Chris -   I would presume then that the actual spend on keeping vaccines cold probably makes up a significant proportion of the total cost of the vaccine then?

Matt -   Yes.  It's about 20 percent and that doesn't include wastage.

Chris -   Which is a huge amount and obviously, totally beyond the realms of many countries to spend money or even to have the infrastructure to keep a vaccine cold.  So presumably your platform would enable you put viruses into these sugar glasses.  They would therefore be stable at what sorts of temperatures, for how long?

Matt -   We've managed 45 degrees for six months.

Chris -   Which is pretty impressive.

Matt -   Yes.  It's amazing.

Chris -   You presumably then would just take the vaccines out to the bush in the middle of nowhere and they would remain stable until someone had them administered?

Matt -   That's right, yes.

Chris -   Do you think that these sugars would be safe in the body?

Matt -   Yes.  They're completely safe.

Chris -   How do we know that?

Matt -   They are actually already used in the current vaccines . Some of the current vaccines.  So it's a combination of these sugars together with the new method of actually performing the drying that has enabled us to do what we've done.

Chris -   Any idea when you'll be able to wheel this out and when people will begin to see the benefit of this?

Matt -   Yes.  We're thinking possibly as early as 5 years, maybe more like 10 because we've done this very much on a laboratory scale.  So now, we have to actually do it according to good clinical manufacturing practice which is a set of legislations which we need to adhere to in order to make a product that could actually be used in humans.  That's being done by our commercial partners, Nova Laboratories in Leicester.

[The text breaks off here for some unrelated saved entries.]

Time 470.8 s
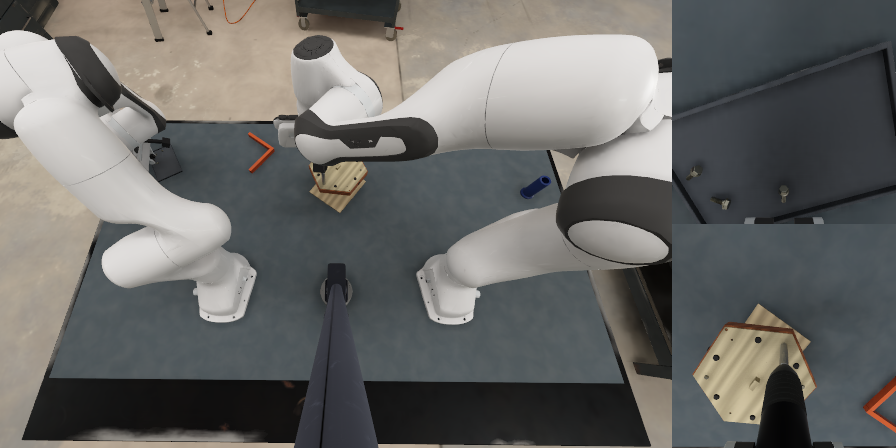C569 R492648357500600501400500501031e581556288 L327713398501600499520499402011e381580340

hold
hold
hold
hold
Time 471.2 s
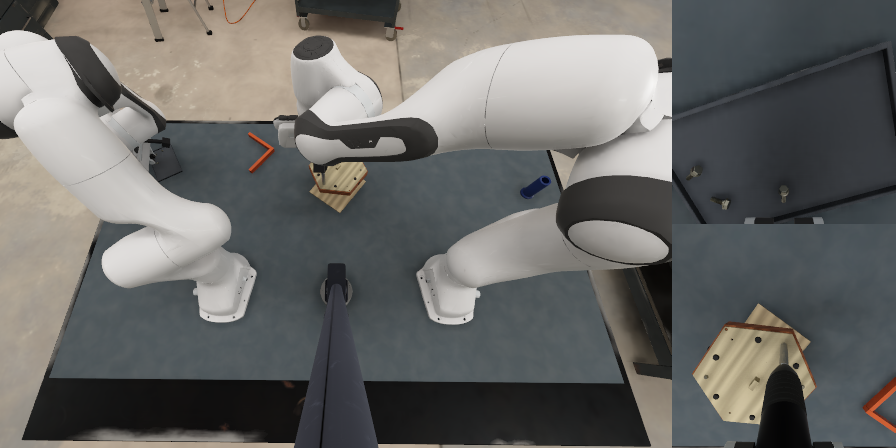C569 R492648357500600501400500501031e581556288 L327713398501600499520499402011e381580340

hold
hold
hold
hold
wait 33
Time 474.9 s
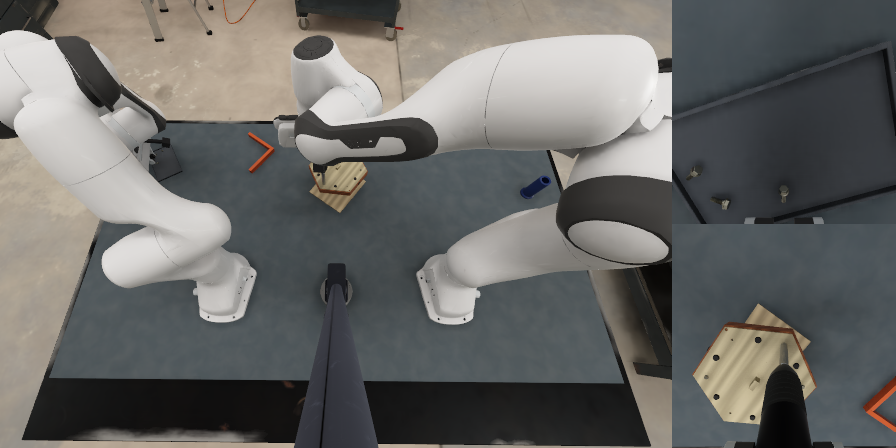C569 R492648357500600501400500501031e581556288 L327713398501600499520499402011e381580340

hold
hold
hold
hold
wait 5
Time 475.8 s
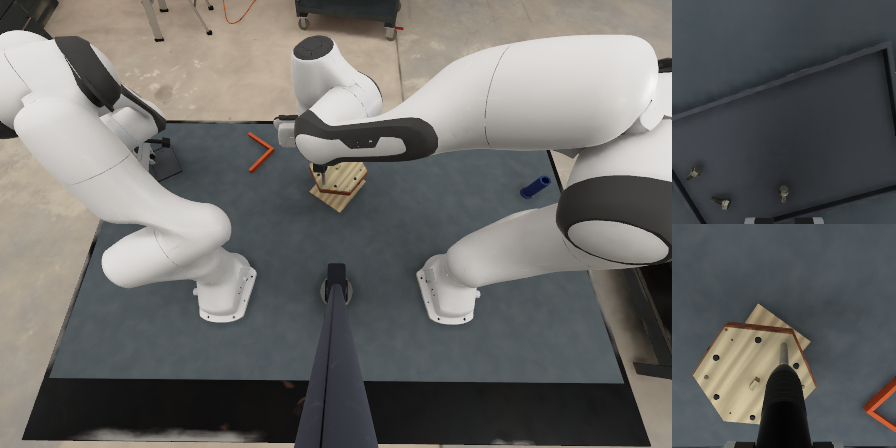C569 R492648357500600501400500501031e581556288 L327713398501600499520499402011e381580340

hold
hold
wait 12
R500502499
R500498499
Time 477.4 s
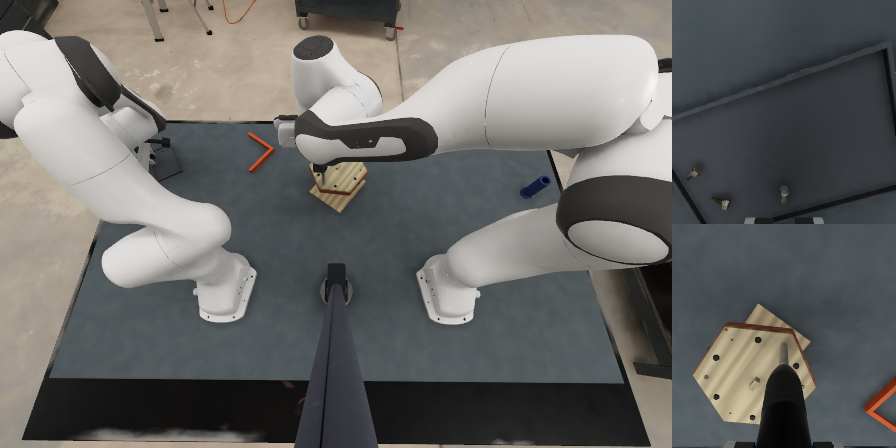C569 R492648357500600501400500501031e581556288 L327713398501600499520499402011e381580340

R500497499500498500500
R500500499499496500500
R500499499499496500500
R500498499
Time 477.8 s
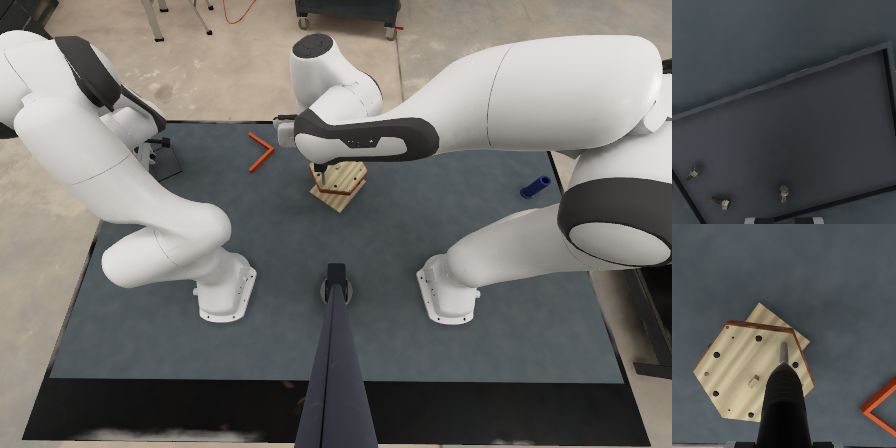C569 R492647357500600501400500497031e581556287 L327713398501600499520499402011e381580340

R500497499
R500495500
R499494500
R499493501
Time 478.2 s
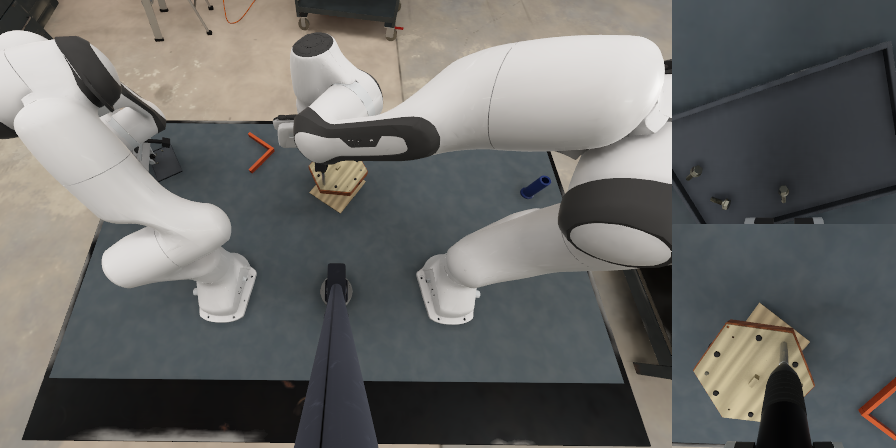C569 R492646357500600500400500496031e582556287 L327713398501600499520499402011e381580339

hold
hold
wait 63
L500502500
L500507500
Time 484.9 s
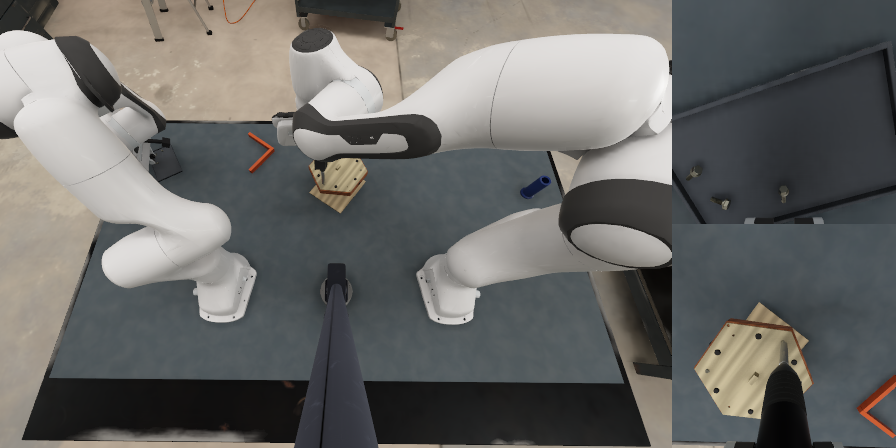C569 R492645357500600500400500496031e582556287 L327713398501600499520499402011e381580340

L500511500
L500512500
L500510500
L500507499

Chris -   All right.  Well, we wish you luck with it and thank you very much for joining us, Matt, and telling us about your work.  That was Matt Cottingham.  He's at the University of Oxford and he and his colleagues have published a paper - it's in Science Translational Medicine this week - in which they outline how these new sugar-based glasses can be used to make viruses survive intact in very otherwise hostile conditions.